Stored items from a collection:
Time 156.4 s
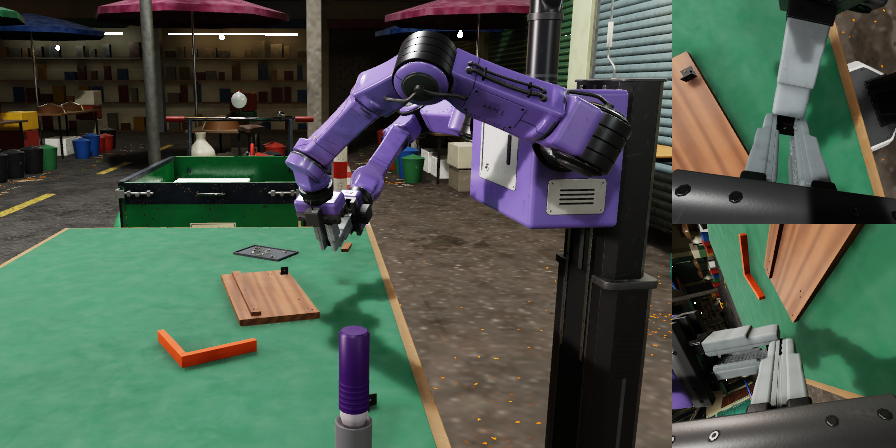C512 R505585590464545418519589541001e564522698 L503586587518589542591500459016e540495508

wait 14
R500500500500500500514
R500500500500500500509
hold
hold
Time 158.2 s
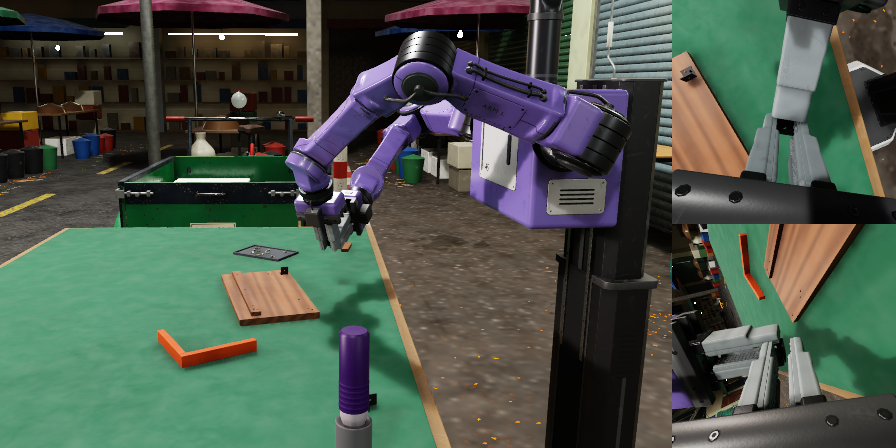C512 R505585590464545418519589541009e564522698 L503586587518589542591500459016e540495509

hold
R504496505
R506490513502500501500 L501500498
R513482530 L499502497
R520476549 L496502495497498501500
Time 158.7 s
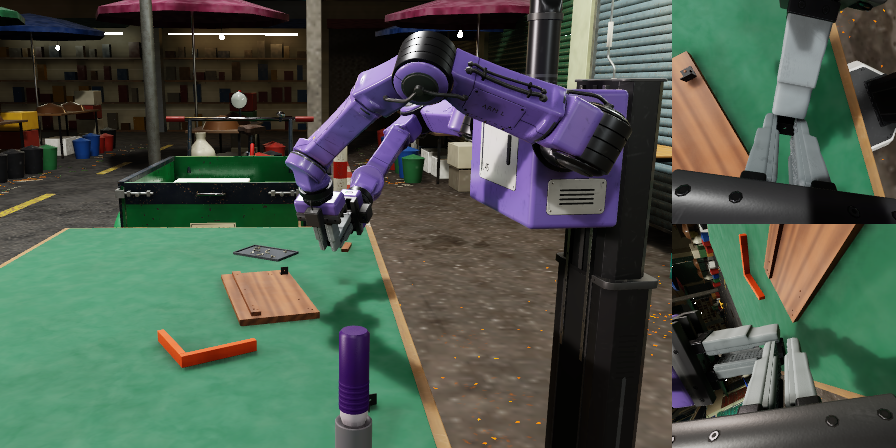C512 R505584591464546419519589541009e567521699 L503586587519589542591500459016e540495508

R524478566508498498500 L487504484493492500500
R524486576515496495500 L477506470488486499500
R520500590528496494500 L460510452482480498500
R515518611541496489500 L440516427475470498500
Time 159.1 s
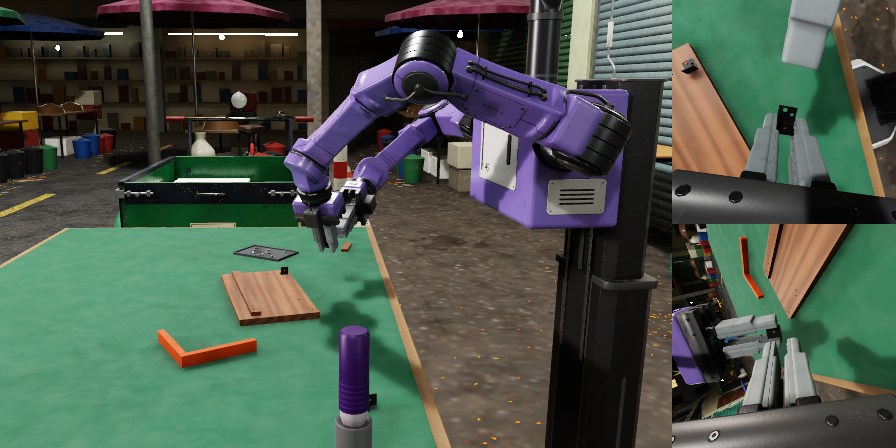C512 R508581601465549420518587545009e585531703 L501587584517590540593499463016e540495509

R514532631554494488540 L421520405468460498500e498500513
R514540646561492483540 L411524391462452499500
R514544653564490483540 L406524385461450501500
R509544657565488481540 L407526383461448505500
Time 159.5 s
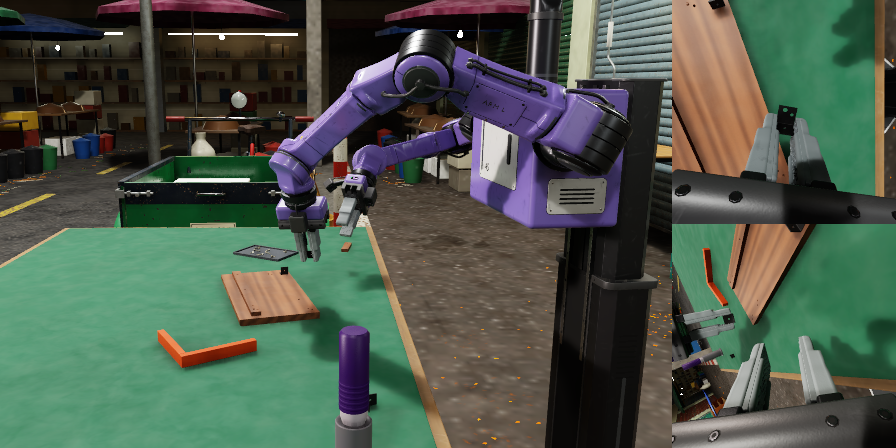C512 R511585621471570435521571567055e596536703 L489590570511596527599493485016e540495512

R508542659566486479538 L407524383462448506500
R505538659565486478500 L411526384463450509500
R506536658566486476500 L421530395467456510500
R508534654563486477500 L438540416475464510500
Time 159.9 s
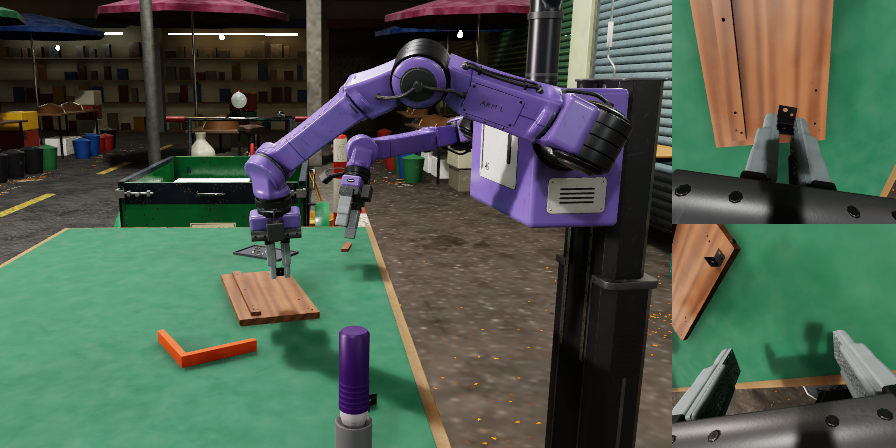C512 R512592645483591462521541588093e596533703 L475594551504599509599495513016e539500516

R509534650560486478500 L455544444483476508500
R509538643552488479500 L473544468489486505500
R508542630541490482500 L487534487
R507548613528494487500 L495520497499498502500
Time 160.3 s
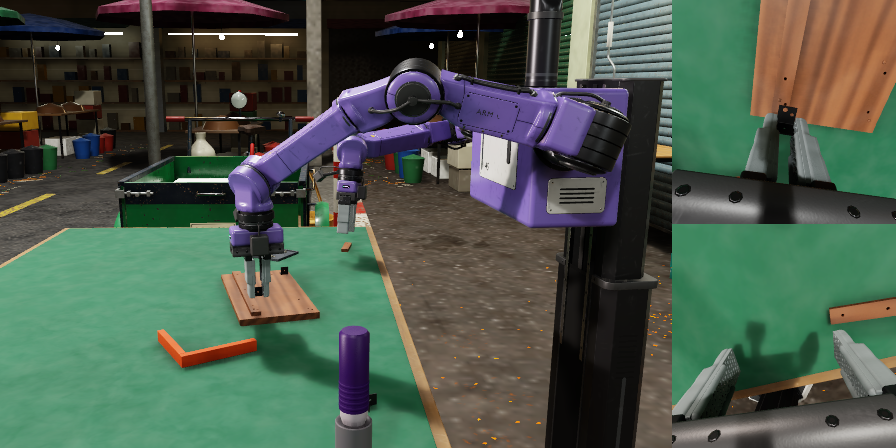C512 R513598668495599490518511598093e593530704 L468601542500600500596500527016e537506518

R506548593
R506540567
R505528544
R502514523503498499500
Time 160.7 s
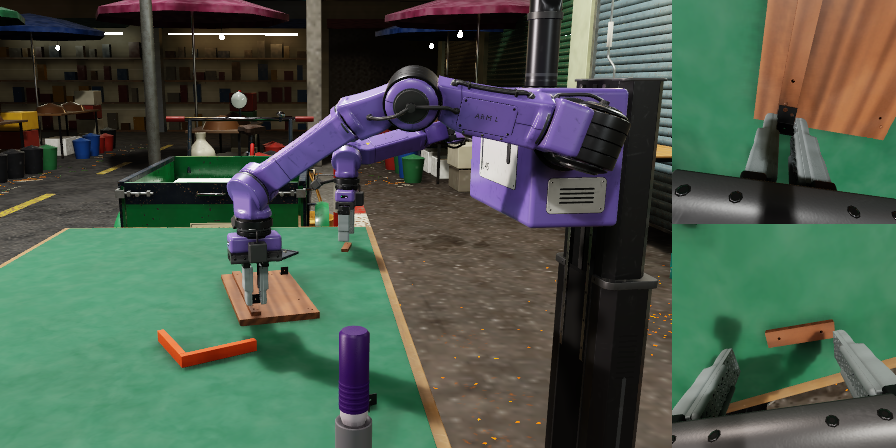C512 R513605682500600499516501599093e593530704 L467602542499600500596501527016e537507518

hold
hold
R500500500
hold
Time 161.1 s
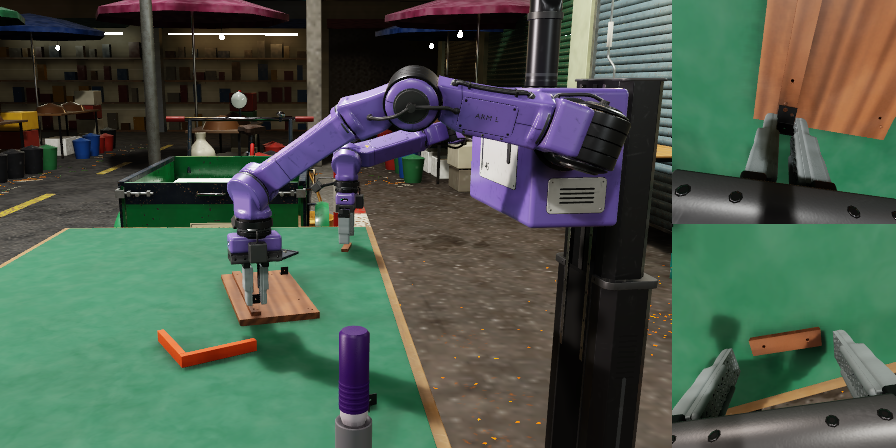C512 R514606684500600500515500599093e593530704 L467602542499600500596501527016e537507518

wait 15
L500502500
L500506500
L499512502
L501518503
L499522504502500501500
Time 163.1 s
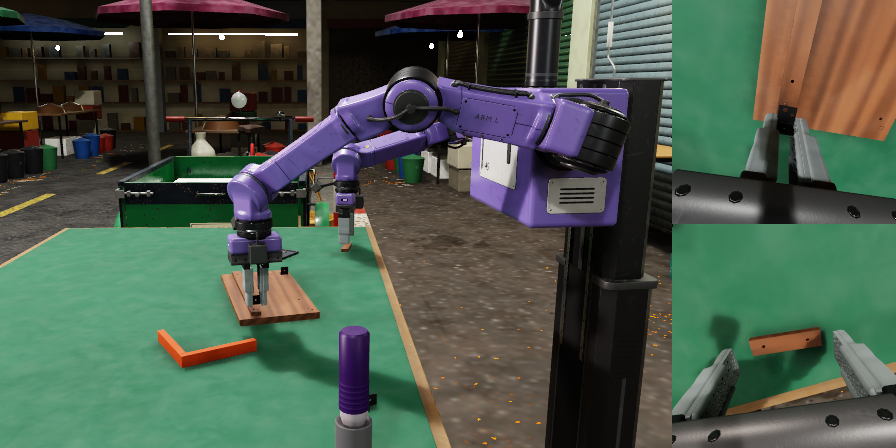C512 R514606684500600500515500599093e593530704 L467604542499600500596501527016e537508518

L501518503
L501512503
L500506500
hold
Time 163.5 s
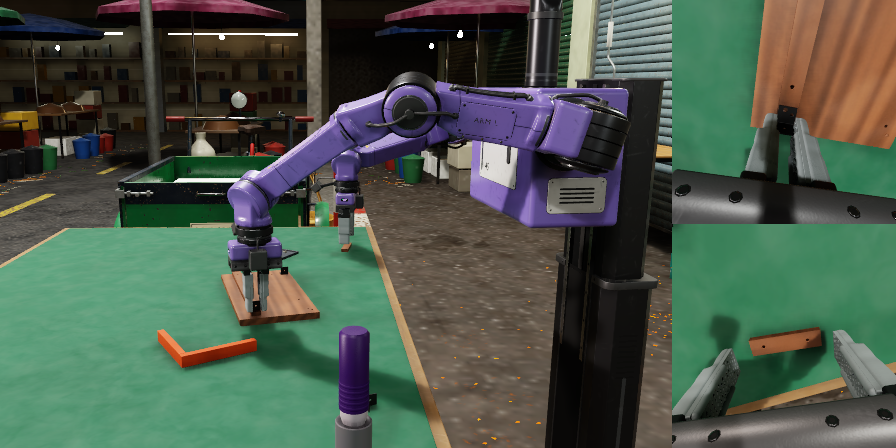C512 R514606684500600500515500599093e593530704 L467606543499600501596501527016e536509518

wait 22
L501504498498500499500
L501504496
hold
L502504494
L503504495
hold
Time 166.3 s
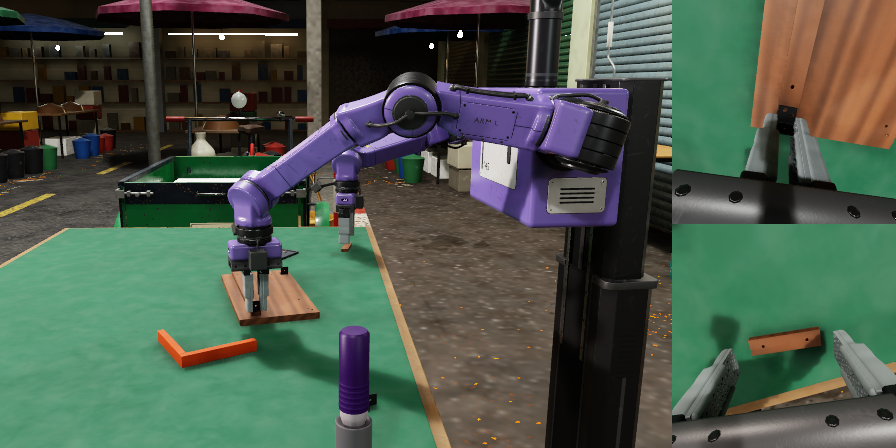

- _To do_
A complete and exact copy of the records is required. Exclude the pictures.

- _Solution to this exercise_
Time 156.4 s
C512 R505585590464545418519589541001e564522698 L503586587518589542591500459016e540495508

wait 14
R500500500500500500514
R500500500500500500509
hold
hold
Time 158.2 s
C512 R505585590464545418519589541009e564522698 L503586587518589542591500459016e540495509

hold
R504496505
R506490513502500501500 L501500498
R513482530 L499502497
R520476549 L496502495497498501500
Time 158.7 s
C512 R505584591464546419519589541009e567521699 L503586587519589542591500459016e540495508

R524478566508498498500 L487504484493492500500
R524486576515496495500 L477506470488486499500
R520500590528496494500 L460510452482480498500
R515518611541496489500 L440516427475470498500
Time 159.1 s
C512 R508581601465549420518587545009e585531703 L501587584517590540593499463016e540495509

R514532631554494488540 L421520405468460498500e498500513
R514540646561492483540 L411524391462452499500
R514544653564490483540 L406524385461450501500
R509544657565488481540 L407526383461448505500
Time 159.5 s
C512 R511585621471570435521571567055e596536703 L489590570511596527599493485016e540495512

R508542659566486479538 L407524383462448506500
R505538659565486478500 L411526384463450509500
R506536658566486476500 L421530395467456510500
R508534654563486477500 L438540416475464510500
Time 159.9 s
C512 R512592645483591462521541588093e596533703 L475594551504599509599495513016e539500516

R509534650560486478500 L455544444483476508500
R509538643552488479500 L473544468489486505500
R508542630541490482500 L487534487
R507548613528494487500 L495520497499498502500
Time 160.3 s
C512 R513598668495599490518511598093e593530704 L468601542500600500596500527016e537506518

R506548593
R506540567
R505528544
R502514523503498499500
Time 160.7 s
C512 R513605682500600499516501599093e593530704 L467602542499600500596501527016e537507518

hold
hold
R500500500
hold
Time 161.1 s
C512 R514606684500600500515500599093e593530704 L467602542499600500596501527016e537507518

wait 15
L500502500
L500506500
L499512502
L501518503
L499522504502500501500
Time 163.1 s
C512 R514606684500600500515500599093e593530704 L467604542499600500596501527016e537508518

L501518503
L501512503
L500506500
hold
Time 163.5 s
C512 R514606684500600500515500599093e593530704 L467606543499600501596501527016e536509518

wait 22
L501504498498500499500
L501504496
hold
L502504494
L503504495
hold
Time 166.3 s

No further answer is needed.